Yes, I consider myself one of the “school”’s more on-line members.
Excellent summary, Seth. I’m sending to my students.
I agree about how stunning it is to see so many people so certain of unknowable things. That said, any estimates of how much damage a late contentions primary/convention does to a party’s chances? I keep thinking it’s a negative all in its own right because its admission of party fallibility.

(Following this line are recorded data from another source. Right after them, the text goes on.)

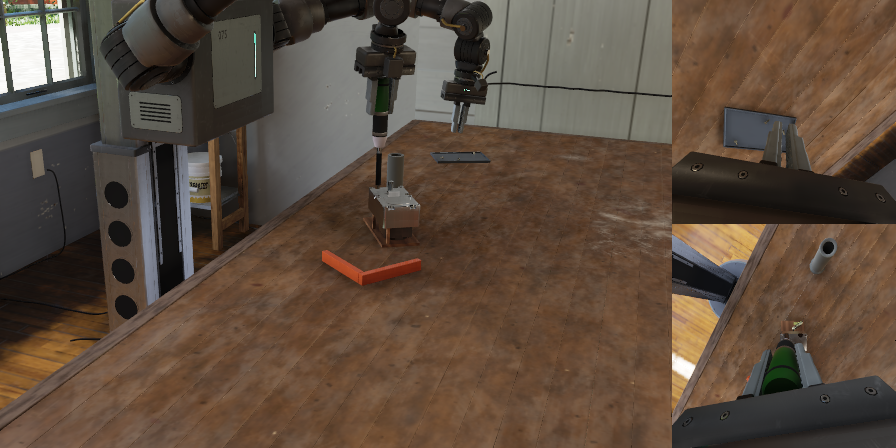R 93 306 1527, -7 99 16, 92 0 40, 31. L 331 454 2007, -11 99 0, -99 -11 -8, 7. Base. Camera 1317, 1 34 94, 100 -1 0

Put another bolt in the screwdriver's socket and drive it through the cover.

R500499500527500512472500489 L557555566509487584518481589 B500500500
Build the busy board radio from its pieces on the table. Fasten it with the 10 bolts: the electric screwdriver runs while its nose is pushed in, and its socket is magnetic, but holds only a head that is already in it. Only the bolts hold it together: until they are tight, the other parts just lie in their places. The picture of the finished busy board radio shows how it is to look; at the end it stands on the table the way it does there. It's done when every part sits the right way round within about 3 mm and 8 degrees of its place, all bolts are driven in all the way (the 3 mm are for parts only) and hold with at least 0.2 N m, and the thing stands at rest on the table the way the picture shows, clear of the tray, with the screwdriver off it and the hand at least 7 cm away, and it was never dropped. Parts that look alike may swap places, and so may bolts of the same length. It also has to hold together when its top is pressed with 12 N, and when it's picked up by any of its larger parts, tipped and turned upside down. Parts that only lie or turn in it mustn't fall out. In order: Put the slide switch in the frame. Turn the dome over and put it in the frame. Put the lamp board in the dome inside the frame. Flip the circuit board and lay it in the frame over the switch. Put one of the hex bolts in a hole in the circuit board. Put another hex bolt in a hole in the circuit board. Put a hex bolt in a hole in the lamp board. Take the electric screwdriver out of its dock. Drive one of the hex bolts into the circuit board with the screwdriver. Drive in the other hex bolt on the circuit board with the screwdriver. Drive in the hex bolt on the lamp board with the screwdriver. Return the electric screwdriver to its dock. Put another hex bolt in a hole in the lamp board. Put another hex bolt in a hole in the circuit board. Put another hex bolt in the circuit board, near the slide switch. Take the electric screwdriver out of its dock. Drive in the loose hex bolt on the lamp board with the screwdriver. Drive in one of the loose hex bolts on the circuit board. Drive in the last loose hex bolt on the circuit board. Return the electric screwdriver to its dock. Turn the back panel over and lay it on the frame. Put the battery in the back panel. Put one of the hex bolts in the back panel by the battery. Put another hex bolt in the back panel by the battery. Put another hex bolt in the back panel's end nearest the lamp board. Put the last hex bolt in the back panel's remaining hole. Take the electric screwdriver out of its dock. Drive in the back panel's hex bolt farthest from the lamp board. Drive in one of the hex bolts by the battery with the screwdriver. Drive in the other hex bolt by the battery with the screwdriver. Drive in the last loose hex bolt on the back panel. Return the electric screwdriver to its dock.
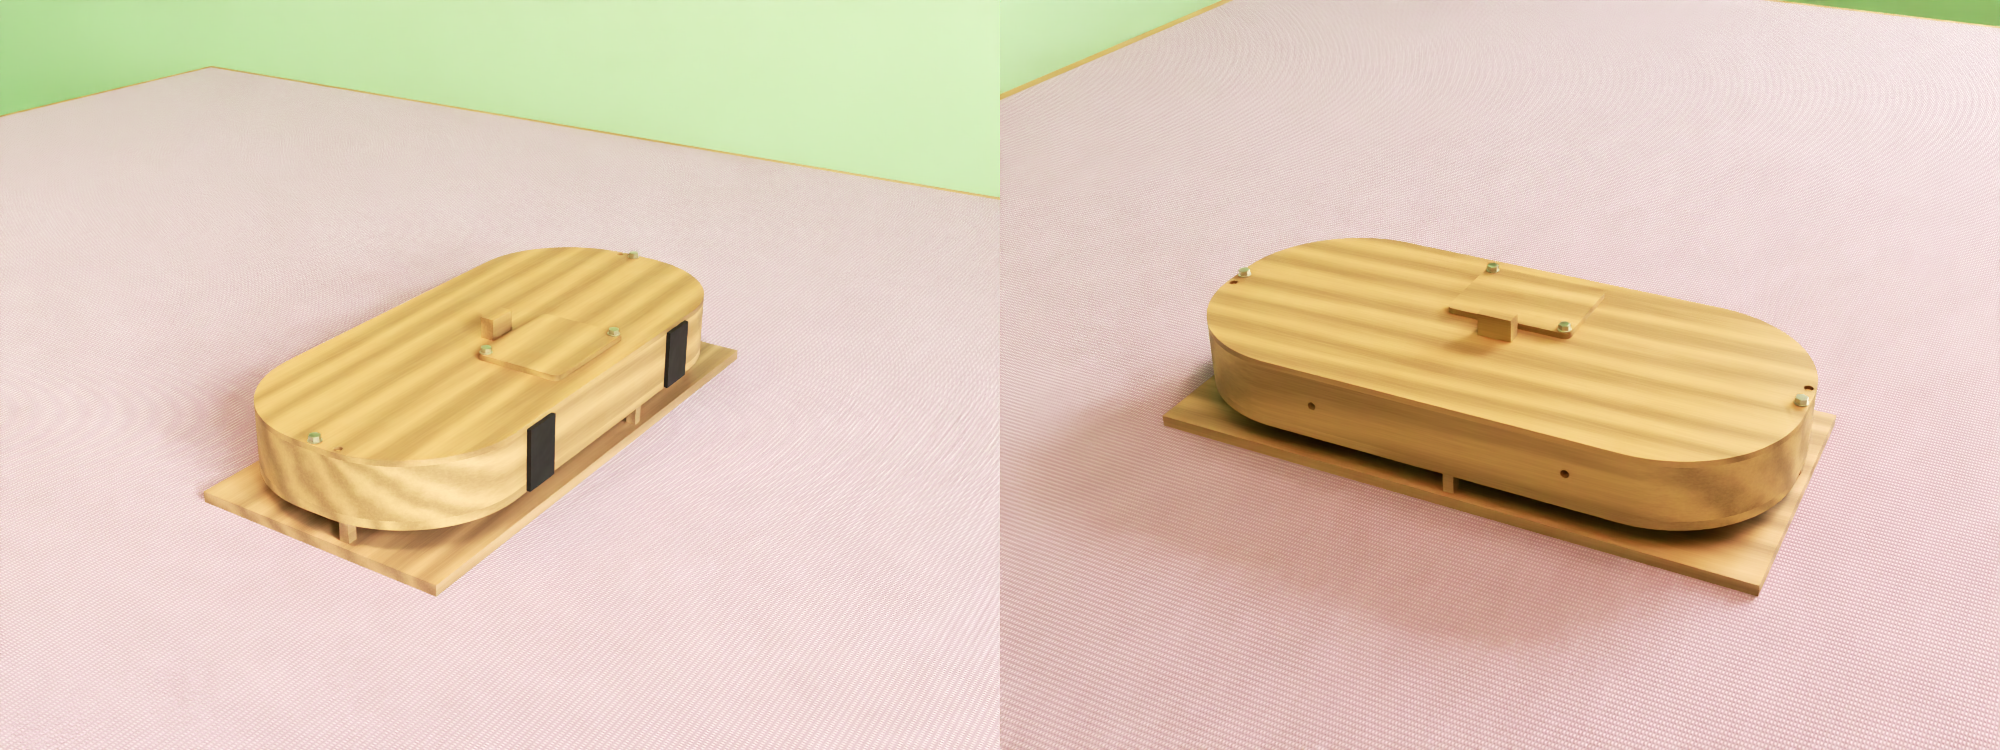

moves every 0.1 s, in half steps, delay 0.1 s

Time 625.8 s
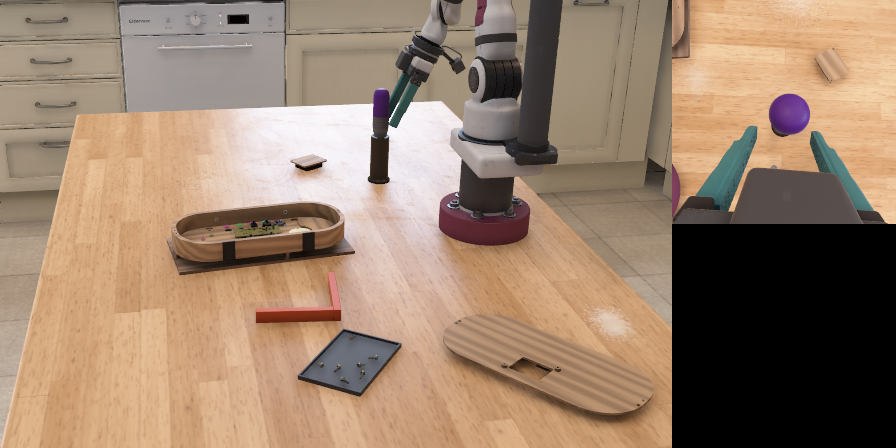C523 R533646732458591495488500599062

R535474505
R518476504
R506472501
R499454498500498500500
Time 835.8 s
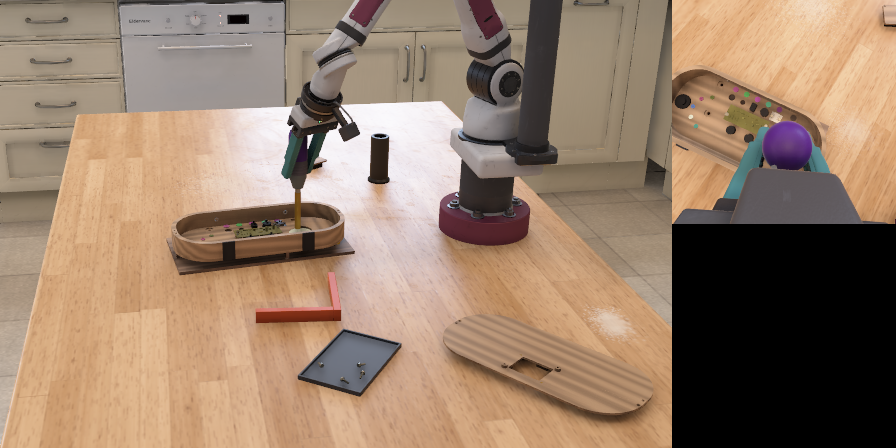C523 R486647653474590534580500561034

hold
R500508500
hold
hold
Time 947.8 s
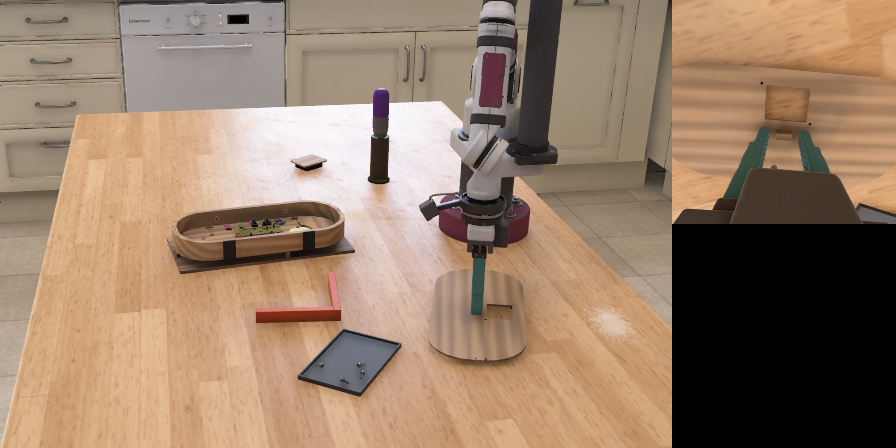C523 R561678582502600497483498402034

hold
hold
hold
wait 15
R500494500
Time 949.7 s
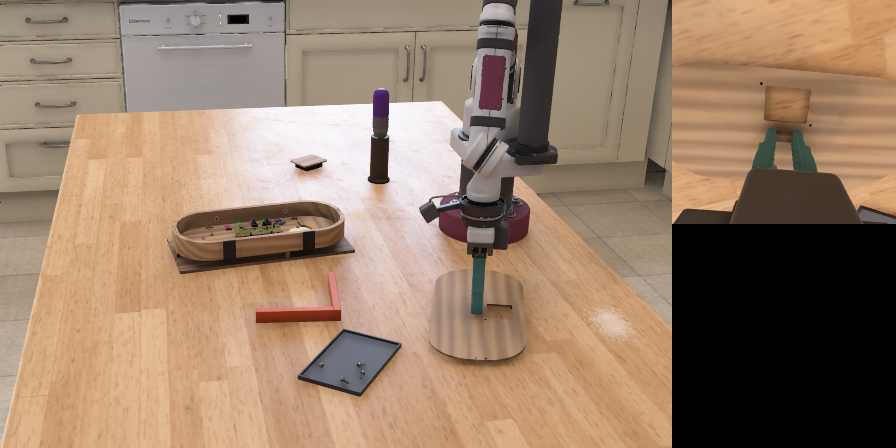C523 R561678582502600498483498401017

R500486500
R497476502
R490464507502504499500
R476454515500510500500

Also, what’s with the largely white donor class/ pundit position that it’s okay to pass over Harris in favor of the promise of a conversion-produced (white, likely male) savior. Are they nuts? Missing the politics gene? Just convince women, esp Black women, will overlook the insult and fall in line?
I think citing Sorkin is a bit of a straw man here. If you want an an example of "Angry anti-Trump Dem party white guy who wants Biden replaced" party actor Yglesias is a much better example:
"After watching the debate, I think it’s clear that Harris would be better.
Will she rise to the occasion and become a great politician? I hope so. But I wouldn’t count on it. Would she deliver replacement-level performance? I’m quite sure she would. She wouldn’t say “we finally beat Medicare” when she meant “we finally beat the prescription drug companies and let Medicare bargain for lower prices.” She wouldn’t let her opponent repeatedly — and falsely — claim that immigrants are undermining Social Security’s finances when the exact opposite is true. She wouldn’t discuss crime while forgetting to mention that the murder rate is lower now than it was when Trump left office.
I have a lot of ideas about how Harris could be a better politician and a lot of opinions about which politicians would be better than Harris. But she’s a replacement-level Democrat, and at this point, Biden is clearly below that." https://www.slowboring.com/p/honor-demands-joe-biden-step-aside
Or to put it another way Biden is clearly losing in the national and swing state polls. In order to turn that around he needed to 1. Demonstrate during the debate to doubters that he could still do the job 2. Run a vigorous campaign that would generate lots of earned media about why Trump is bad 3. Embrace moderate positions to win back moderates who are open to voting Trump but don't like him.
Biden clearly failed at number one (and his actions after the debate compounded this problem), he doesn't seem capable of two (hence him still running a "rose garden strategy") and in making deals with people like AOC to try to hold on to the nomination that make three impossible.
And I think that's the core DB argument: not that it's impossible Biden can win (elections are weird and anything's possible) but that the Dems chances would improve somewhat with a new nominee that could actually be capable doing those three things I outlined above.